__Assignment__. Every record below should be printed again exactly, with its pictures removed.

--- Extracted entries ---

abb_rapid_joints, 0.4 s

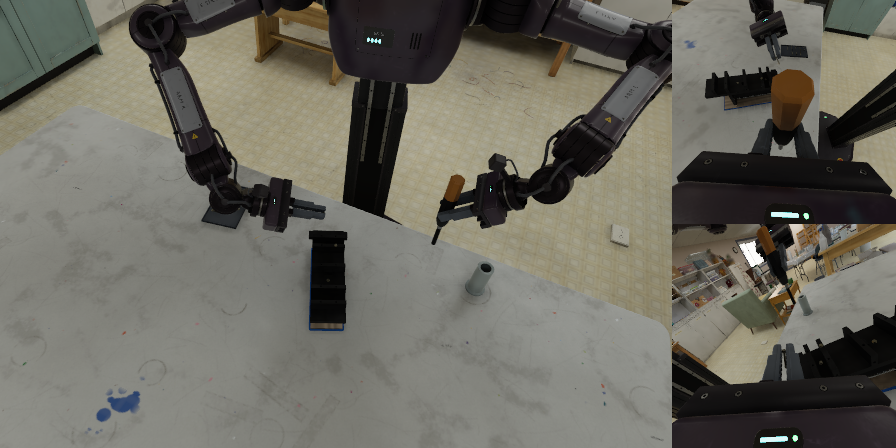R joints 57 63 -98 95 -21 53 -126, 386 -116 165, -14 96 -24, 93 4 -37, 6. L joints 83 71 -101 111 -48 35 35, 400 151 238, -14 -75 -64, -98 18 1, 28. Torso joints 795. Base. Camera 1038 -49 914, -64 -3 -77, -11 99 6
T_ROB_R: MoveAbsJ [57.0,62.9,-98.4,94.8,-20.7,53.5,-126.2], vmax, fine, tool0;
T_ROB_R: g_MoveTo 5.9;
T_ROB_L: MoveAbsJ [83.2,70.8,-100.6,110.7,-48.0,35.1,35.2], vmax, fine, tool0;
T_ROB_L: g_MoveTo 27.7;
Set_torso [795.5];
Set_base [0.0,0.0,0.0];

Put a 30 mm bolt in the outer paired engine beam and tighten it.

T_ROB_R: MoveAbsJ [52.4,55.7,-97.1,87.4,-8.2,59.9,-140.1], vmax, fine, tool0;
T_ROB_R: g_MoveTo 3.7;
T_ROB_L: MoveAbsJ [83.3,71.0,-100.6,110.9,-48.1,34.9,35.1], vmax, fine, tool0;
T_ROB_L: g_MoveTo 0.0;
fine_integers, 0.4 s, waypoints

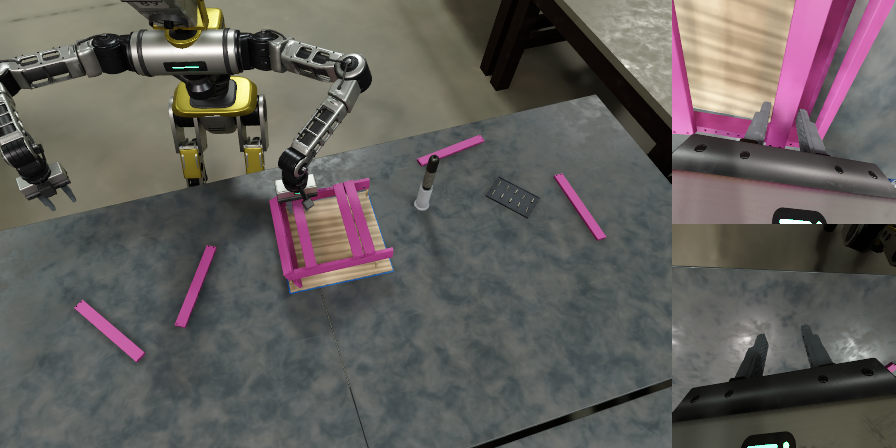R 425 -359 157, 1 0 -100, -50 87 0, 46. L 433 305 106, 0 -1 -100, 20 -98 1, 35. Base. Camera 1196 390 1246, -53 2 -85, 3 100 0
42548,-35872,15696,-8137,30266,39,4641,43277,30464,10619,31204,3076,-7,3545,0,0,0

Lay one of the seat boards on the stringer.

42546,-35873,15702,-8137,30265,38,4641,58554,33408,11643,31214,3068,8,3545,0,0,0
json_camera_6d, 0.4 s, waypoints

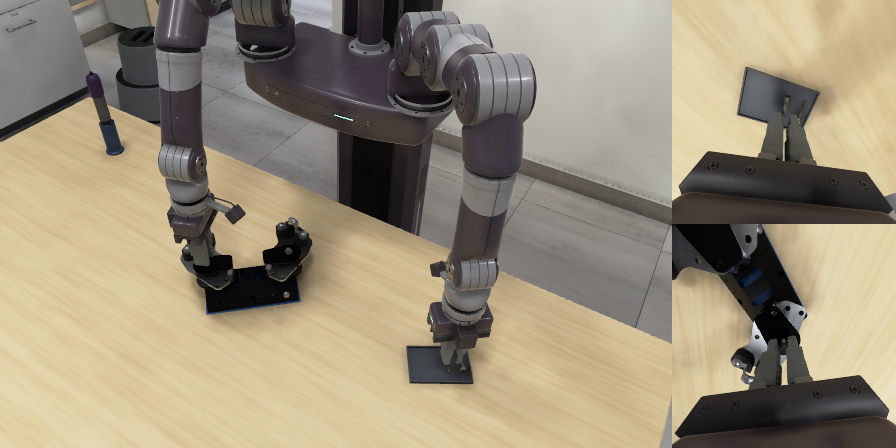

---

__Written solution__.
abb_rapid_joints, 0.4 s

R joints 57 63 -98 95 -21 53 -126, 386 -116 165, -14 96 -24, 93 4 -37, 6. L joints 83 71 -101 111 -48 35 35, 400 151 238, -14 -75 -64, -98 18 1, 28. Torso joints 795. Base. Camera 1038 -49 914, -64 -3 -77, -11 99 6
T_ROB_R: MoveAbsJ [57.0,62.9,-98.4,94.8,-20.7,53.5,-126.2], vmax, fine, tool0;
T_ROB_R: g_MoveTo 5.9;
T_ROB_L: MoveAbsJ [83.2,70.8,-100.6,110.7,-48.0,35.1,35.2], vmax, fine, tool0;
T_ROB_L: g_MoveTo 27.7;
Set_torso [795.5];
Set_base [0.0,0.0,0.0];

Put a 30 mm bolt in the outer paired engine beam and tighten it.

T_ROB_R: MoveAbsJ [52.4,55.7,-97.1,87.4,-8.2,59.9,-140.1], vmax, fine, tool0;
T_ROB_R: g_MoveTo 3.7;
T_ROB_L: MoveAbsJ [83.3,71.0,-100.6,110.9,-48.1,34.9,35.1], vmax, fine, tool0;
T_ROB_L: g_MoveTo 0.0;
fine_integers, 0.4 s, waypoints

R 425 -359 157, 1 0 -100, -50 87 0, 46. L 433 305 106, 0 -1 -100, 20 -98 1, 35. Base. Camera 1196 390 1246, -53 2 -85, 3 100 0
42548,-35872,15696,-8137,30266,39,4641,43277,30464,10619,31204,3076,-7,3545,0,0,0

Lay one of the seat boards on the stringer.

42546,-35873,15702,-8137,30265,38,4641,58554,33408,11643,31214,3068,8,3545,0,0,0
json_camera_6d, 0.4 s, waypoints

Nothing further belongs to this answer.